Afrika emphasized the NAACP was “not against law enforcement. We need law enforcement. But it has to be accountable,” he said, WTOC reported.
The news conference was called by Afrika and Bass to discuss the shootings of blacks by white police officers around the nation. It comes on the heels of a call by the Southern Christian Leadership Conference just a few weeks ago for blacks around the nation to arm themselves and exercise their Second Amendment rights.
“You know, the SCLC stands for nonviolence,” said Rev. Samuel Mosteller, the president of the Georgia-based group, the news blog Hello Beautiful reported. “But nonviolence hasn’t worked in this instance. You stand there, [police] shoot. You run, they shoot. We’re going to have to take a different tack.
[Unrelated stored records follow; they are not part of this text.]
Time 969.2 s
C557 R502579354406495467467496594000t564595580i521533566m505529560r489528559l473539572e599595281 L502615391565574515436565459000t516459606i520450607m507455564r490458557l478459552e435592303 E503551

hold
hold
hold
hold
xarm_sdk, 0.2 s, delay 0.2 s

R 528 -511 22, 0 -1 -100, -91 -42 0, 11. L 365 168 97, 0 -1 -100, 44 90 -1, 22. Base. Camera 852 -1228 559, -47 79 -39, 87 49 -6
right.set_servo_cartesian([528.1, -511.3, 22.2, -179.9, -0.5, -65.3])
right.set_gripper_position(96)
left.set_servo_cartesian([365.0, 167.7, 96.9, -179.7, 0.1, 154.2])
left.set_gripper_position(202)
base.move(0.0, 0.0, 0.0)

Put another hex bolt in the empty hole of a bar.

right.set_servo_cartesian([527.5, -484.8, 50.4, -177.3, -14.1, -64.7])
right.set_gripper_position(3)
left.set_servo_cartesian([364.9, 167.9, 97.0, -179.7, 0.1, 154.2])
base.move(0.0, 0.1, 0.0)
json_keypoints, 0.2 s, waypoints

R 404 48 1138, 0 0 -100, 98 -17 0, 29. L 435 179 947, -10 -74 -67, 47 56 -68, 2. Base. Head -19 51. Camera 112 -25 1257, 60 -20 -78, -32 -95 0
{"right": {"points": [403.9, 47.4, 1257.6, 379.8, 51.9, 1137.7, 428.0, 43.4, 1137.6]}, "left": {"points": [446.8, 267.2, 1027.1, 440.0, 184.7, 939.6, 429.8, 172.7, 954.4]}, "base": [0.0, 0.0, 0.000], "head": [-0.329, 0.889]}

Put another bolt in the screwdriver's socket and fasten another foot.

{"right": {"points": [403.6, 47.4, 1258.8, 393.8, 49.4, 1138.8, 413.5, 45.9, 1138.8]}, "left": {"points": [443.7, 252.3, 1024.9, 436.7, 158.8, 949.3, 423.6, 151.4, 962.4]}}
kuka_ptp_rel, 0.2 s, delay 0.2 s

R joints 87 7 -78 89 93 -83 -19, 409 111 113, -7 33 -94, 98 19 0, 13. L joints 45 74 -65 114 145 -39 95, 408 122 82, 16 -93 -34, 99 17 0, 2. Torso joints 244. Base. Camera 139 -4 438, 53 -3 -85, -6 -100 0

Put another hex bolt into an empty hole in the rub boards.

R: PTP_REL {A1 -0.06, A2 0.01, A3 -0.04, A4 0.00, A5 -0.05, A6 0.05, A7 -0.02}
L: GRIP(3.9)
Nobody is protecting the black community. I am going to have to advocate, at this point, that all African-Americans [exercise] their Second Amendment rights.”
His call-t0-arms came shortly after police in Smyrna, Georgia, shot to death a black man they claimed tried to run them over with his Maserati.
The sentiment has been echoed by other black leaders.
The president of the Universal Negro Improvement Association, Senghor Baye asppeared on “Aaron Klein Investigative Radio” and referred to a shooting of two police officers in Ferguson, Missouri, as a “what comes around, goes around” moment, as WND previously reported.
He said then: “We do not condone shooting police officers or police officers creating brutality against the people. But it’s very important for people to understand that some people who are oppressed and down-pressed don’t have many ways of getting the kind of justice that they deserve. So things of this nature are bound to happen eventually.”